IEEE Trans Cybern. 2019 Feb;49(2):403-416. doi: 10.1109/TCYB.2017.2774266. Epub 2017 Dec 4.
Traditional ensemble learning approaches explore the feature space and the sample space, respectively, which will prevent them to construct more powerful learning models for noisy real-world dataset classification. The random subspace method only search for the selection of features. Meanwhile, the bagging approach only search for the selection of samples. To overcome these limitations, we propose the hybrid incremental ensemble learning (HIEL) approach which takes into consideration the feature space and the sample space simultaneously to handle noisy dataset.

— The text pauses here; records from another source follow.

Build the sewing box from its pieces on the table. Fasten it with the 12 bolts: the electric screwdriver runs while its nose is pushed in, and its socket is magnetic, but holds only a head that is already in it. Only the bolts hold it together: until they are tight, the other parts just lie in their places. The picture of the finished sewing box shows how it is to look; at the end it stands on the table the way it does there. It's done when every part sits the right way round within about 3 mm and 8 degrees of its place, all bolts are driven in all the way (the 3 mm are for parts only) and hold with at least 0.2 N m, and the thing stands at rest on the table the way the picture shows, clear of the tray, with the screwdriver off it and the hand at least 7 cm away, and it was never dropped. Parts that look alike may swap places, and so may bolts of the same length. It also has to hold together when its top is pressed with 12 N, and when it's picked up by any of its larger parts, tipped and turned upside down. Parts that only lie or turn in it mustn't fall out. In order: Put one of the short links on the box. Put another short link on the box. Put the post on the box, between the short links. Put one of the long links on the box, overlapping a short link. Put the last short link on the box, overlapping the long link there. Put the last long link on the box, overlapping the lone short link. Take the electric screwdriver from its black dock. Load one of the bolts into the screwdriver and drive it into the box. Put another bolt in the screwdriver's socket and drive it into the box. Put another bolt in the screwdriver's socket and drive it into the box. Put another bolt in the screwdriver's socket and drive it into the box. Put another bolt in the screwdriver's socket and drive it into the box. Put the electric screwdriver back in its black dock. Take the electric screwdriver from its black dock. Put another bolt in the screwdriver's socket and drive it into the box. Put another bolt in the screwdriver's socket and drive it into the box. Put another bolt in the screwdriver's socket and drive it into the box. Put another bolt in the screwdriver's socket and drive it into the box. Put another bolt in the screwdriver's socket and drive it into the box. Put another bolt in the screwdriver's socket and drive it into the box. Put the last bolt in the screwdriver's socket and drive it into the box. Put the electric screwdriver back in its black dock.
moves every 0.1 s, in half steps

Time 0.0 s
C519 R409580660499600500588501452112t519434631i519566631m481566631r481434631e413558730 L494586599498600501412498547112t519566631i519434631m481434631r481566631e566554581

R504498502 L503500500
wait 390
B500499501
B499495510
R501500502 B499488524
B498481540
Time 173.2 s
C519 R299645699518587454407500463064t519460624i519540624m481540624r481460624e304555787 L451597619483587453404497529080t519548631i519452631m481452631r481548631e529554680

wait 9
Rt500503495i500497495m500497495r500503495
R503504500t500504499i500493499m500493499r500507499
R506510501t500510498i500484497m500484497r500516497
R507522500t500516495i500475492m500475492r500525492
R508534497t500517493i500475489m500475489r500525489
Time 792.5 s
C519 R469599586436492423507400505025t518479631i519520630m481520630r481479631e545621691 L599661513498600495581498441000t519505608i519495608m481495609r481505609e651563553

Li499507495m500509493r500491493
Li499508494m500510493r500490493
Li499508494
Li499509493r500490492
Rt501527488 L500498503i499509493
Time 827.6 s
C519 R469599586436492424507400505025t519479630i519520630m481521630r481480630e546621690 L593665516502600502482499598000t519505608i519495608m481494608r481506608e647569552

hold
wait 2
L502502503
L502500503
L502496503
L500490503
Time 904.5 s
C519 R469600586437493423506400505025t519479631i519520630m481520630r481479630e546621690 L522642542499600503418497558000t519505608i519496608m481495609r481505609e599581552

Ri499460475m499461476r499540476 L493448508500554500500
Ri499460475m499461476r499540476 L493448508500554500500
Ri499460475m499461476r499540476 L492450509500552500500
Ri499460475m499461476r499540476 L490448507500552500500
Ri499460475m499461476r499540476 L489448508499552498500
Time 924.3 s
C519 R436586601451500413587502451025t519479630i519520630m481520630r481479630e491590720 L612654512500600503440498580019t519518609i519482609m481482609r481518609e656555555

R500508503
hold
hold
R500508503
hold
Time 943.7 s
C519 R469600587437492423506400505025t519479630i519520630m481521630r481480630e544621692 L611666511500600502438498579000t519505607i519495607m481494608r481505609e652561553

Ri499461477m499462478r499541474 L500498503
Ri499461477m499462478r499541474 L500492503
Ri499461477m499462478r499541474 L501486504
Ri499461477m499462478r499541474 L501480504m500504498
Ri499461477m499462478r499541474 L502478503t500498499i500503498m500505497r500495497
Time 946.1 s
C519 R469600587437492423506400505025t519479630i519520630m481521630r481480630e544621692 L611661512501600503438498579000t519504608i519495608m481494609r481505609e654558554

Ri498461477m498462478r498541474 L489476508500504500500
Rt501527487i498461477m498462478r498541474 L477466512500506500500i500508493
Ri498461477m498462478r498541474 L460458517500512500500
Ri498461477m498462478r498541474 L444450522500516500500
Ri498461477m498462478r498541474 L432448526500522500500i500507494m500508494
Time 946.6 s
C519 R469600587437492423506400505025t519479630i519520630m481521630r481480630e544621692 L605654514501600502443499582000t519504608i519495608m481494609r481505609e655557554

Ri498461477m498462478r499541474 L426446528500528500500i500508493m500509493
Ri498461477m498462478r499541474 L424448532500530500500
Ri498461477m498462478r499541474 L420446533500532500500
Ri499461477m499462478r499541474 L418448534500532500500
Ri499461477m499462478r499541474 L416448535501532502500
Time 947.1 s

Specifically, HIEL first adopts the bagging technique and linear discriminant analysis to remove noisy attributes, and generates a set of bootstraps and the corresponding ensemble members in the subspaces. Then, the classifiers are selected incrementally based on a classifier-specific criterion function and an ensemble criterion function. The corresponding weights for the classifiers are assigned during the same process. Finally, the final label is summarized by a weighted voting scheme, which serves as the final result of the classification. We also explore various classifier-specific criterion functions based on different newly proposed similarity measures, which will alleviate the effect of noisy samples on the distance functions. In addition, the computational cost of HIEL is analyzed theoretically. A set of nonparametric tests are adopted to compare HIEL and other algorithms over several datasets. The experiment results show that HIEL performs well on the noisy datasets. HIEL outperforms most of the compared classifier ensemble methods on 14 out of 24 noisy real-world UCI and KEEL datasets.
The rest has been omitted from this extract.